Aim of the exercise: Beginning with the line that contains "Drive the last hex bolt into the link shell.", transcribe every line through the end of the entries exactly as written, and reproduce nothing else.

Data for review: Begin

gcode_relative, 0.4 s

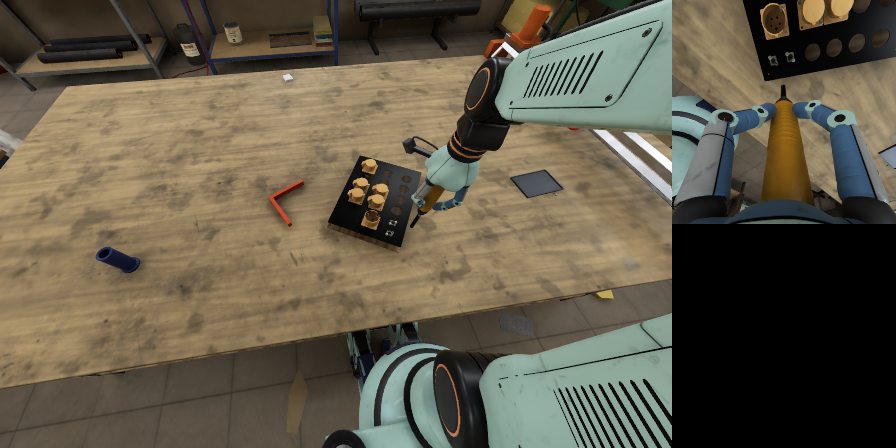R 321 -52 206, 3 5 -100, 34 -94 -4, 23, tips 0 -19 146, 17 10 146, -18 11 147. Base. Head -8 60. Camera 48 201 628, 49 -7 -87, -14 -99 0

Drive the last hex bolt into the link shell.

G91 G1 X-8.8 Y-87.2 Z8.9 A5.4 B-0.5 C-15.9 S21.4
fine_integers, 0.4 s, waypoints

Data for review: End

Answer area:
Drive the last hex bolt into the link shell.

G91 G1 X-8.8 Y-87.2 Z8.9 A5.4 B-0.5 C-15.9 S21.4
fine_integers, 0.4 s, waypoints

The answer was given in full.